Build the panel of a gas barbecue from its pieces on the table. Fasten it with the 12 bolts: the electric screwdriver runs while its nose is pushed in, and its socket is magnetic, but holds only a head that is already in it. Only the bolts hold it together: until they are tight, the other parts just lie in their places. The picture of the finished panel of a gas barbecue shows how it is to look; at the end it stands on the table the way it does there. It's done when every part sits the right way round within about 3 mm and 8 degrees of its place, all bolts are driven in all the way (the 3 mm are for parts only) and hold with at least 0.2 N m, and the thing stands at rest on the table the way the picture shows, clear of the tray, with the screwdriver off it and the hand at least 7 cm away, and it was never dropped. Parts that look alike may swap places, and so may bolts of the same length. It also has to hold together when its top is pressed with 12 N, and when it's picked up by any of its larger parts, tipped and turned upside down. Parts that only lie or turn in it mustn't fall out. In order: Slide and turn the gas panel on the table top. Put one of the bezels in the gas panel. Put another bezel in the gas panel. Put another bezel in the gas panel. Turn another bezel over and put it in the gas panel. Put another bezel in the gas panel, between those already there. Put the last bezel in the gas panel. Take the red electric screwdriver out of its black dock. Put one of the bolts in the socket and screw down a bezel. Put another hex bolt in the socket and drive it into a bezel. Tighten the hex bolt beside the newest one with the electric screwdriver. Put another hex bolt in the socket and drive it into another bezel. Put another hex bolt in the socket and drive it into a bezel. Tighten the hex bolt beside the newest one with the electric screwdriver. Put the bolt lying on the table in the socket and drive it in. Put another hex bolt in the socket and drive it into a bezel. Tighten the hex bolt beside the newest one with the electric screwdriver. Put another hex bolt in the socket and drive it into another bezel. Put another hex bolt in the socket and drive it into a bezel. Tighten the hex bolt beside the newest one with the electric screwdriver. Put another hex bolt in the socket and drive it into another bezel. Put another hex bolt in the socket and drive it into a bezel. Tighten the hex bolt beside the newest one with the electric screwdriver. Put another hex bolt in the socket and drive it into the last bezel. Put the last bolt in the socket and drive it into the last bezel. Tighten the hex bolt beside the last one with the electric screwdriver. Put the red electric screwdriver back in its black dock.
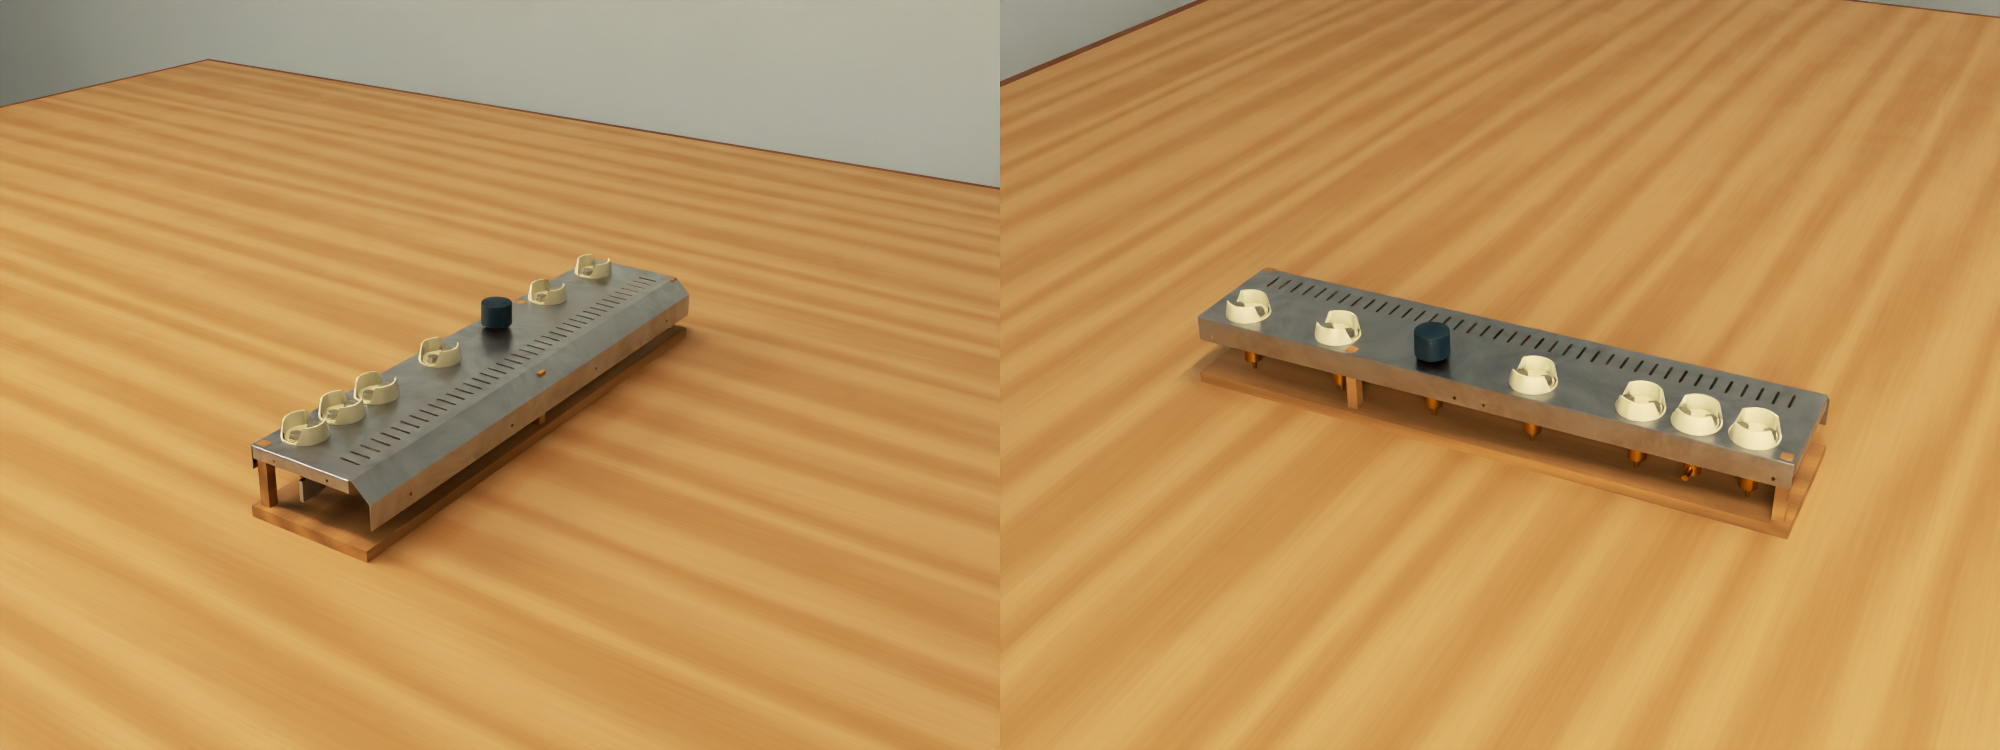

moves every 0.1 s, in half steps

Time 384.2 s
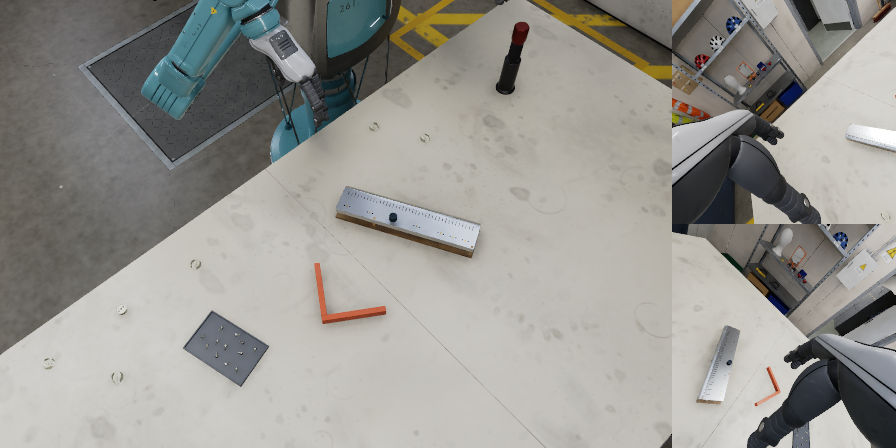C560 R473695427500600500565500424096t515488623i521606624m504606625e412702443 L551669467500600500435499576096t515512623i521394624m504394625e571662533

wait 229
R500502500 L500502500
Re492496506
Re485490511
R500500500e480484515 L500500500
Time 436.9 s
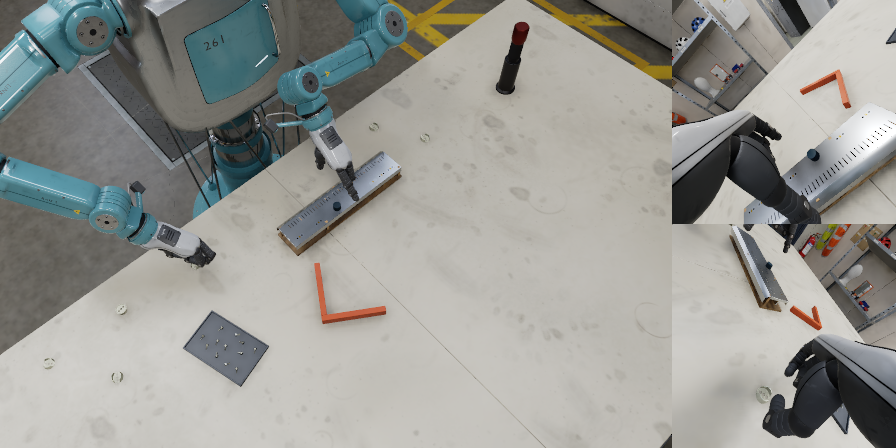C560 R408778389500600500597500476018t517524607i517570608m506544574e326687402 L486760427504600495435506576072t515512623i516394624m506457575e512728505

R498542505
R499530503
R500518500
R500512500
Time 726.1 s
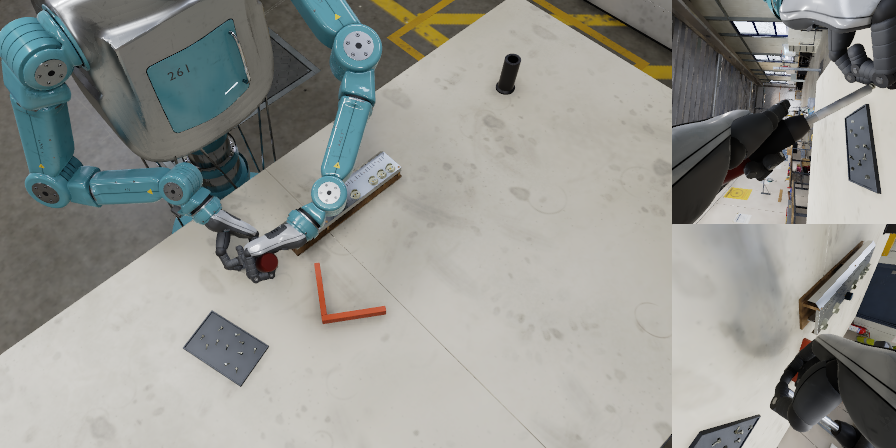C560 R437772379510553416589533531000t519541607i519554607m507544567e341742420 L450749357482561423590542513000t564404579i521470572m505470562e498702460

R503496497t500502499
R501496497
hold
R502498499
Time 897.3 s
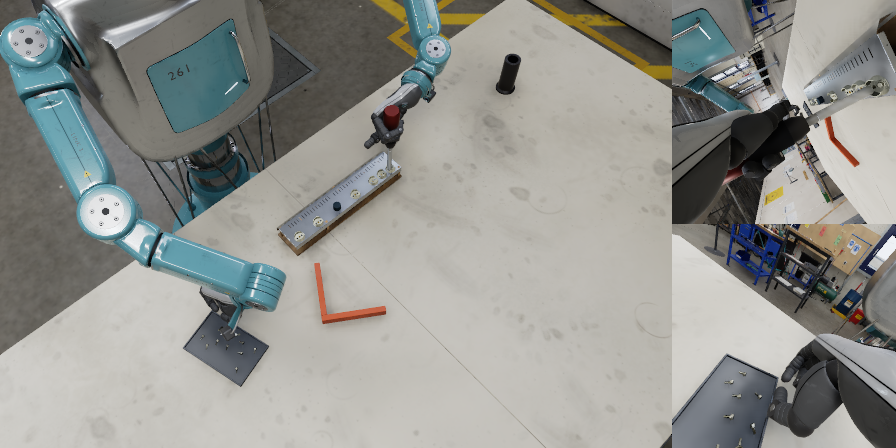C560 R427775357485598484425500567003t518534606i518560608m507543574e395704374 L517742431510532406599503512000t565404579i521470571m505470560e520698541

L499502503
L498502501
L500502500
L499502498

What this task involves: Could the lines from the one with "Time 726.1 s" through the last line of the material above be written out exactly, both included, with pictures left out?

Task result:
Time 726.1 s
C560 R437772379510553416589533531000t519541607i519554607m507544567e341742420 L450749357482561423590542513000t564404579i521470572m505470562e498702460

R503496497t500502499
R501496497
hold
R502498499
Time 897.3 s
C560 R427775357485598484425500567003t518534606i518560608m507543574e395704374 L517742431510532406599503512000t565404579i521470571m505470560e520698541

L499502503
L498502501
L500502500
L499502498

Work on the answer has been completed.